Mansour Kamardine s'exprime sur le Confinement général et la crise sanitaire à Mayotte.

Mansour Kamardine s'exprime sur le Confinement général et la crise sanitaire à Mayotte.
Face à l’alarmante situation sanitaire que traverse Mayotte actuellement qui se caractérise par un taux d’incidence départemental supérieur à 400 (record national) avec des communes avec des taux supérieurs à 800 (record national), la multiplication par 9 du taux d’incidence (record national) en 1 mois, la multiplication par 15 du nombre de personnes en réanimation (record national) en 1 mois, la saturation des capacités de réanimation ordinaires (record national) en 1 mois, la multiplication par 12 du nombre des personnes hospitalisées (record national) en 1 mois, le gouvernement vient de décider d’un confinement général de Mayotte. C’est, à mon sens, prendre le risque de déclencher une grave crise sociale en plus de l’actuelle crise économique et crise sécuritaire que vit douloureusement Mayotte. C’est pourquoi, pour la 3ème fois depuis le début 2020, j’ai écrit au gouvernement pour lui demander de prendre des mesures efficaces afin de maîtriser l’épidémie et préserver la paix social à Mayotte.

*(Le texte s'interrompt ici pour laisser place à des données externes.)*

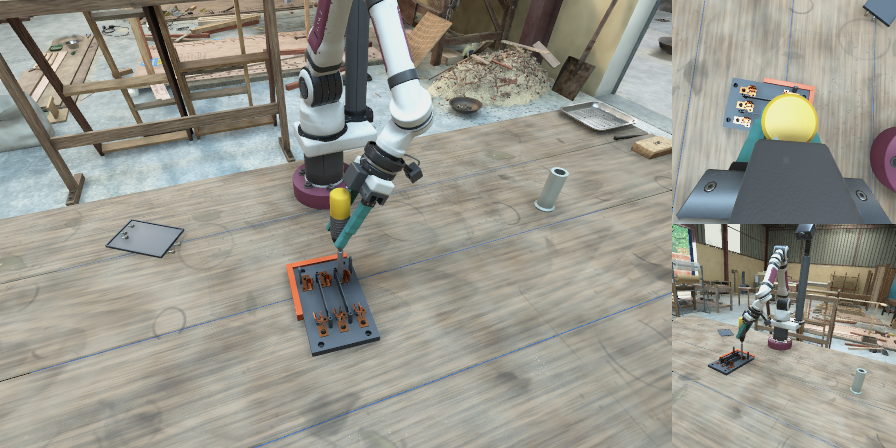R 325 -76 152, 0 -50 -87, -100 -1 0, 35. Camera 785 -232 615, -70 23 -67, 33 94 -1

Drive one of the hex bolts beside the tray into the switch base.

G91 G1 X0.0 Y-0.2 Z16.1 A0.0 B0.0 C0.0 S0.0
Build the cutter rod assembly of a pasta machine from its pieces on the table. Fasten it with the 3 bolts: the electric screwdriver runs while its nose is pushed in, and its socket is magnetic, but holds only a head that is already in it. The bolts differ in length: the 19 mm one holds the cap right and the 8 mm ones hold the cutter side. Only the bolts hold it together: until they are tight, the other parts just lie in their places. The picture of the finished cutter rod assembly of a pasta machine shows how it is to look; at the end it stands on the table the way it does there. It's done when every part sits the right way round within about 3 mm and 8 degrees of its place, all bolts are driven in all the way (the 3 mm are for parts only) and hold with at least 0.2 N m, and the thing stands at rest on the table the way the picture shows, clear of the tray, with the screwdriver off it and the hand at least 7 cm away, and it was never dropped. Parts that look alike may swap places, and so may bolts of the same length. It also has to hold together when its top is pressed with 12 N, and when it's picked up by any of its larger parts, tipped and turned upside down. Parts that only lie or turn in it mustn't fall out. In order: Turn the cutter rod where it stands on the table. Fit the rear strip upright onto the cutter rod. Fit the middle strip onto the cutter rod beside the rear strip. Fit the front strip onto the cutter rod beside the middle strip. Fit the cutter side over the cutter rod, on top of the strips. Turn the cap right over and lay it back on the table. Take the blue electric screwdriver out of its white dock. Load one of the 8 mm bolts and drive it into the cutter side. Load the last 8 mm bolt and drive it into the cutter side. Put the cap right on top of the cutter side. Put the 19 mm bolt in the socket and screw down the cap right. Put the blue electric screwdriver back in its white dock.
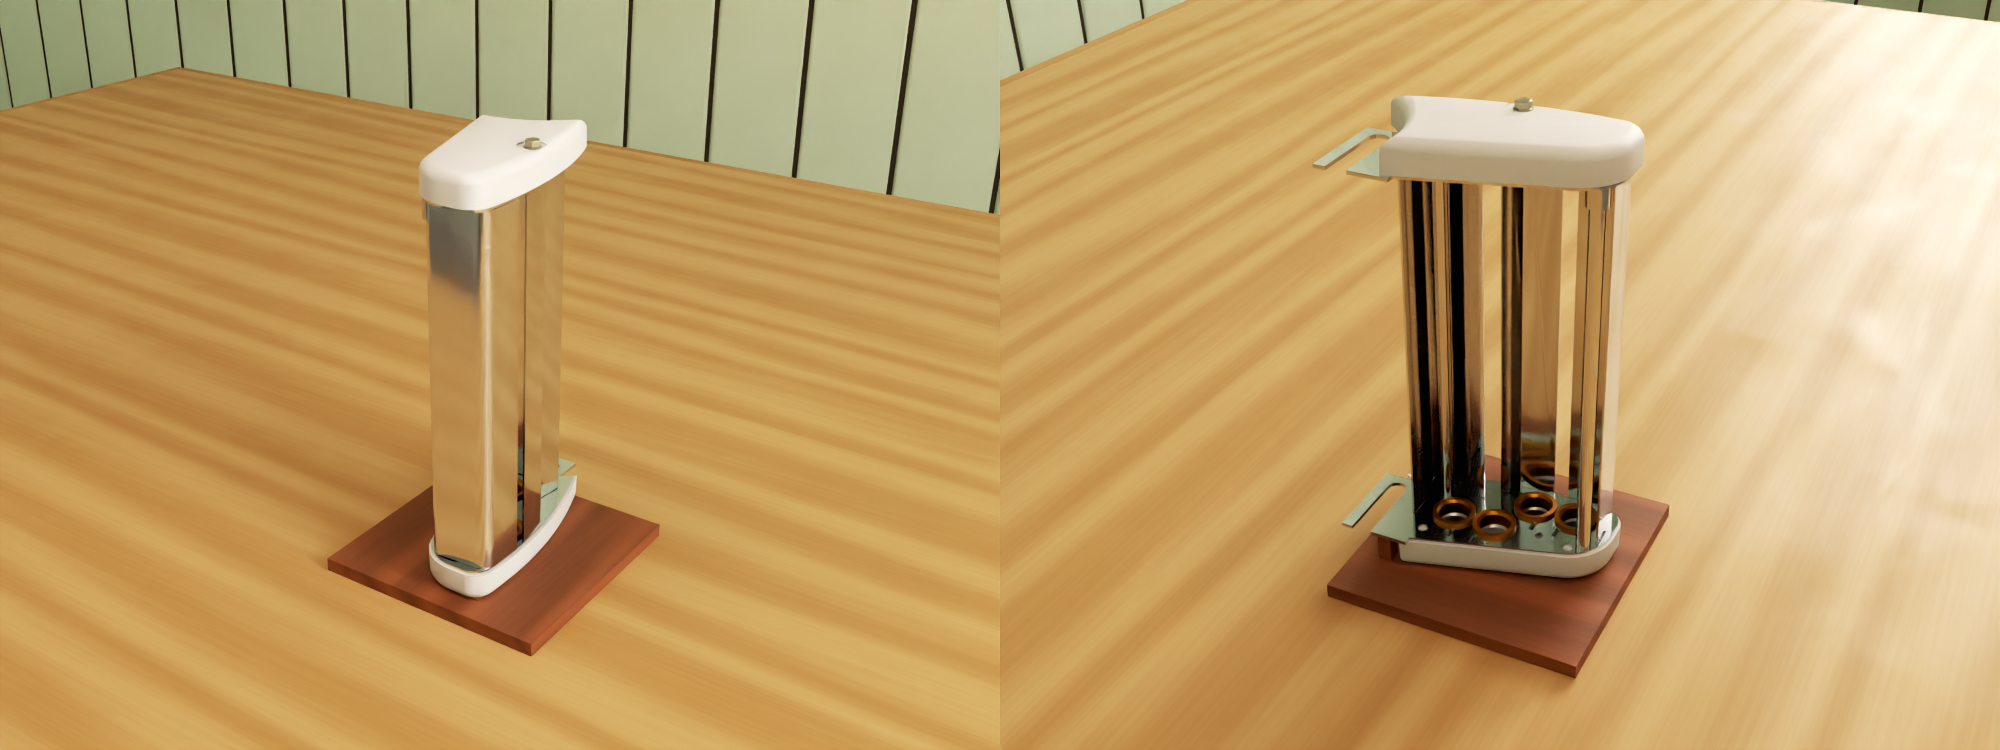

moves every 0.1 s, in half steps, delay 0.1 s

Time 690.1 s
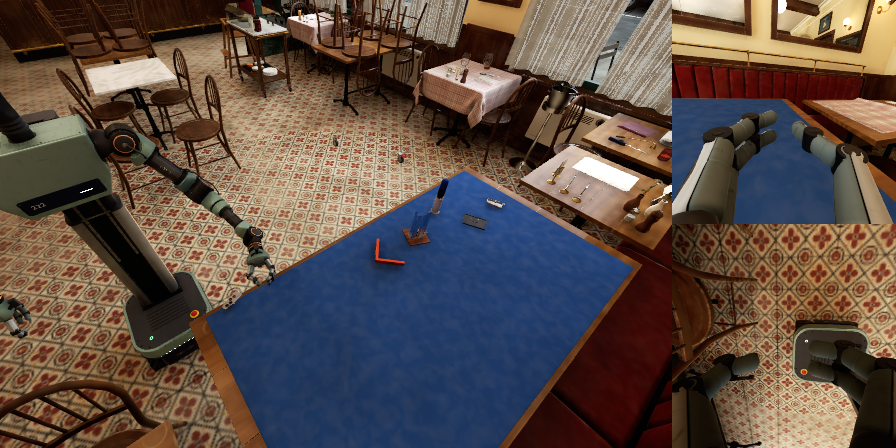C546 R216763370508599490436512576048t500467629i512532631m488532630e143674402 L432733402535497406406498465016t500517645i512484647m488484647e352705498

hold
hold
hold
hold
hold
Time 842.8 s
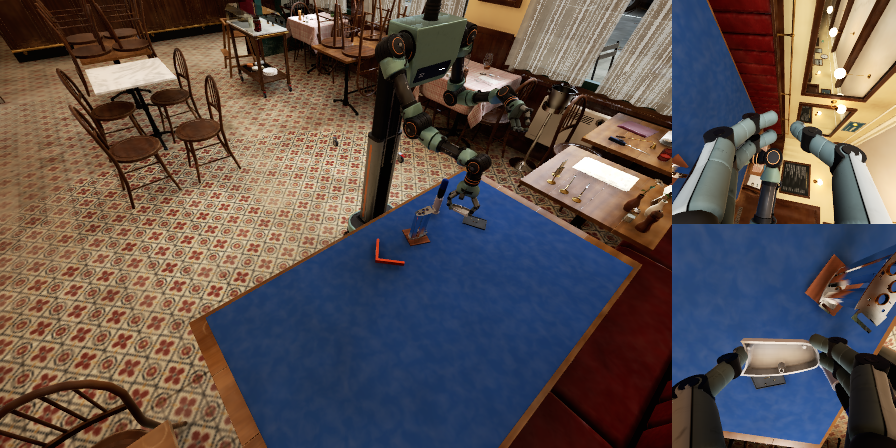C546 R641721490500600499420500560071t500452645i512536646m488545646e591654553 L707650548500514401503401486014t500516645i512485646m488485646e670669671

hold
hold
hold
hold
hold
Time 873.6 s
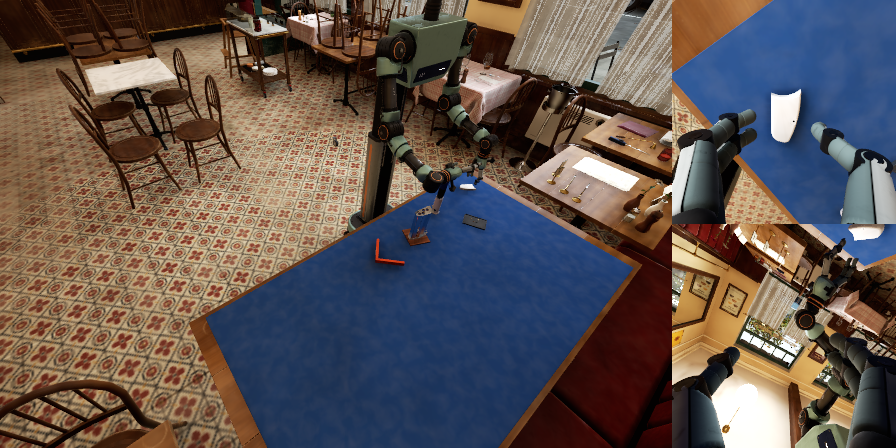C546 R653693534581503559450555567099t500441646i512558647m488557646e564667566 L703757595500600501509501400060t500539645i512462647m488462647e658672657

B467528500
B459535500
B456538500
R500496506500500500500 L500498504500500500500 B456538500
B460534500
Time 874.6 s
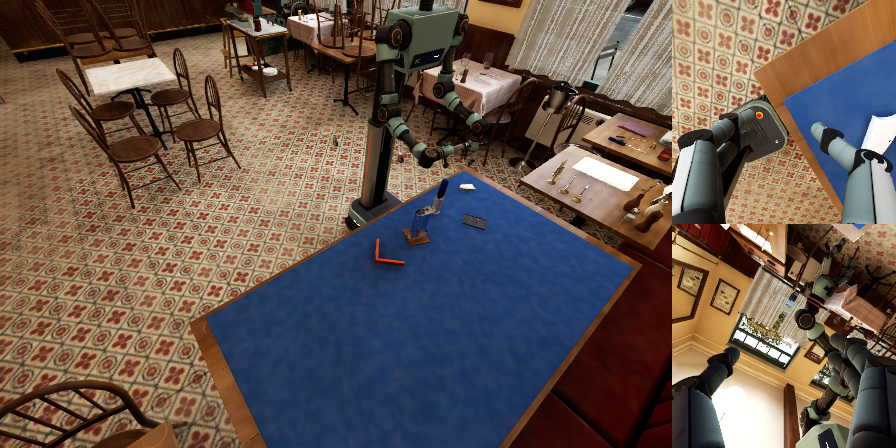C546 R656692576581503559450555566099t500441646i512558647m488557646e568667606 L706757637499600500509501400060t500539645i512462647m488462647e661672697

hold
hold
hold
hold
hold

En effet, le Député Mansour Kamardine adresse un courrier à Monsieur Olivier VERAN Ministre de la santé et des affaires sociales, Monsieur Gérald DARMANIN Ministre de l’Intérieur, Monsieur Sébastian LECORNU Ministre des Outre-mer Madame Florence PARLY Ministre des Armées, Monsieur Jean-Yves Le DRIAN Ministre de l’Europe et des Affaires Etrangères.
Objet : Demande d’accélération urgente et de vaccination générale des habitants de Mayotte qui le souhaitent, de renforcement immédiat des capacités du système de soin et de blocus des arrivées de kwassa plutôt qu’un confinement général inapplicable.
« Madame la Ministre, Messieurs les Ministres,
Mes courriers des 10 et du 19 janvier sollicitant une mobilisation générale à Mayotte pour maîtriser la situation sanitaire sont, à mon regret, restés sans réponse.
La vaccination à Mayotte a débuté tardivement, avec un vaccin fourni en faible nombre, diffusé uniquement à partir de la zone urbaine, avec une efficacité inférieure de 40% sur le variant sud-africain selon le président du conseil scientifique lui-même. Le variant qui entraine l’explosion de l’épidémie dans le 101ème département semble, en outre, présenter une dangerosité plus importante pour des catégories de personnes jusqu’à présent épargnées par les formes graves de la maladie (décès d’une personne de 22 ans et d’une personne de 32 ans). Les kwassas continuent d’alimenter quotidiennement la dynamique épidémique avec des clandestins porteurs du variant 501.V2 dont le pourcentage de positivité ramené à un taux d’incidence est 10 fois celui du taux actuel d’incidence à Mayotte (5% de porteurs du virus équivaut à un taux d’incidence de 5000).
L’absence de prise de mesures pour tenir compte de la réalité des risques sanitaires à Mayotte a conduit, en 1 mois à :
• Un taux d’incidence départemental supérieur à 400 (record national) avec des communes avec des taux supérieurs à 800 (record national) ;
• La multiplication par 9 du taux d’incidence (record national) ;
• La multiplication par 15 du nombre de personnes en réanimation (record national) ;
• La saturation des capacités de réanimation ordinaires (record national) ;
• La multiplication par 12 du nombre des personnes hospitalisées (record national).
Aujourd’hui, pour faire face à la très forte dégradation de la situation sanitaire, le gouvernement instaure un confinement général de la population sur l’ensemble du département.
Cette décision n’est pas la solution la plus appropriée pour les raisons suivantes :
• Les conditions de vie et d’accès aux services de base (eau…) de la moitié de la population le rend impossible à respecter ;
• L’arrivée quotidienne de personnes touchées par le coronavirus en provenance de l’Union des Comores demeure un facteur important de l’alimentation de l’épidémie ;
• Le confinement risque d’entraîner une grave explosion sociale alimentée par les actuelles crises sécuritaire et économique.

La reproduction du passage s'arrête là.